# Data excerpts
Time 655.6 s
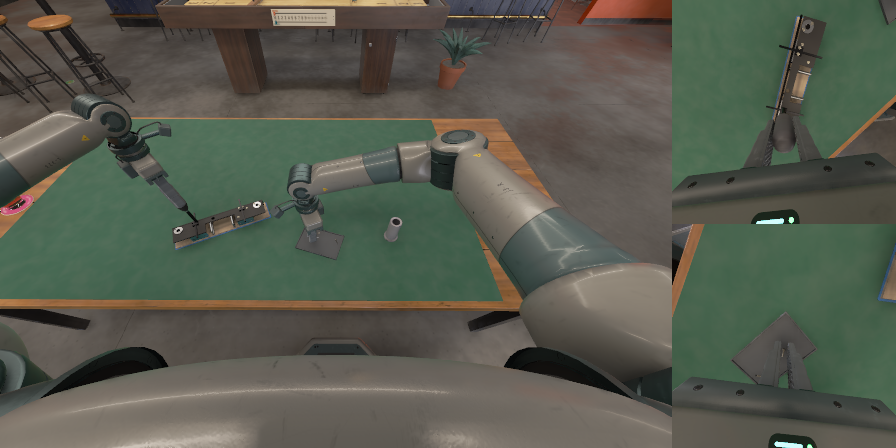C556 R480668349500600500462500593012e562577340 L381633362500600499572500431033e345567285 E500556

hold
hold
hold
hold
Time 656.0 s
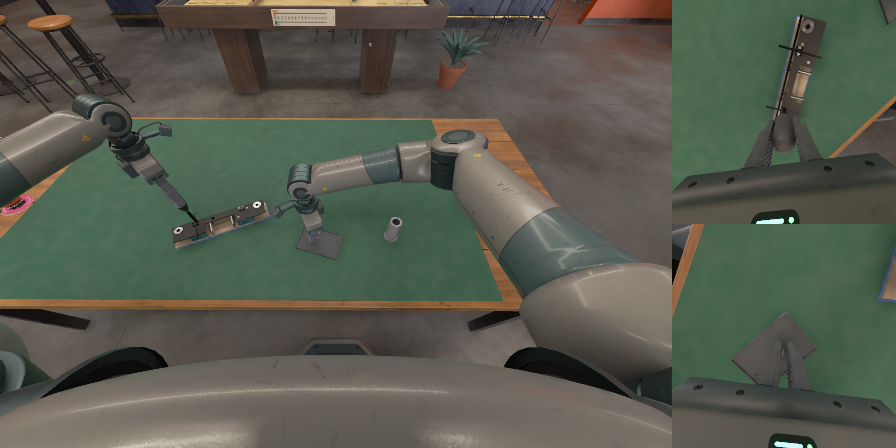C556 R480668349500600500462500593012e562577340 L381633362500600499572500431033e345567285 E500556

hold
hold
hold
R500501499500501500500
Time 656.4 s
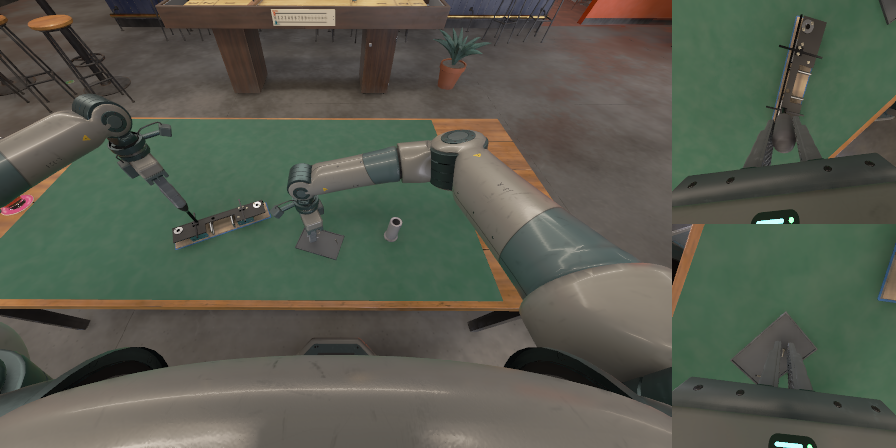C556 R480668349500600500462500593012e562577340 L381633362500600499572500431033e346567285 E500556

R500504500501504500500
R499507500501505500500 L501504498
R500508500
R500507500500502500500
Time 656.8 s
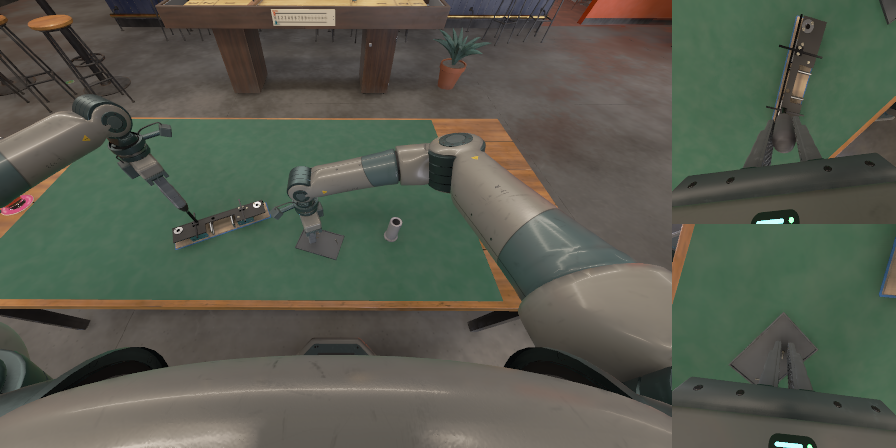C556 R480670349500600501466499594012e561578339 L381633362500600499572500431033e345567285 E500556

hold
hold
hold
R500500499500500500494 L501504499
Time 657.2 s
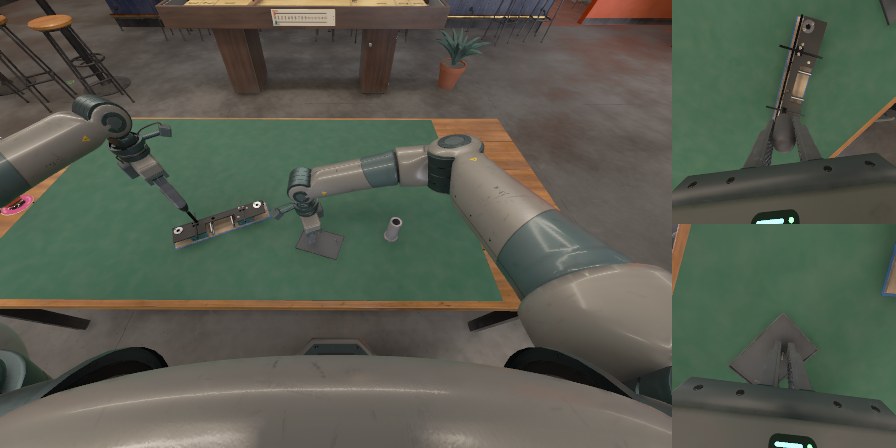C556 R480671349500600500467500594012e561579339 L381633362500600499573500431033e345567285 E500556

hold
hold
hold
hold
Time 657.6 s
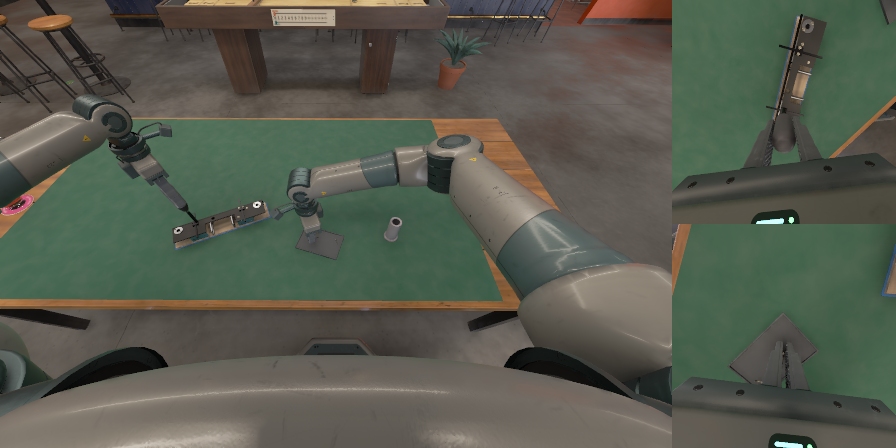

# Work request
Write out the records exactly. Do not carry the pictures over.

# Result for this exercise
Time 655.6 s
C556 R480668349500600500462500593012e562577340 L381633362500600499572500431033e345567285 E500556

hold
hold
hold
hold
Time 656.0 s
C556 R480668349500600500462500593012e562577340 L381633362500600499572500431033e345567285 E500556

hold
hold
hold
R500501499500501500500
Time 656.4 s
C556 R480668349500600500462500593012e562577340 L381633362500600499572500431033e346567285 E500556

R500504500501504500500
R499507500501505500500 L501504498
R500508500
R500507500500502500500
Time 656.8 s
C556 R480670349500600501466499594012e561578339 L381633362500600499572500431033e345567285 E500556

hold
hold
hold
R500500499500500500494 L501504499
Time 657.2 s
C556 R480671349500600500467500594012e561579339 L381633362500600499573500431033e345567285 E500556

hold
hold
hold
hold
Time 657.6 s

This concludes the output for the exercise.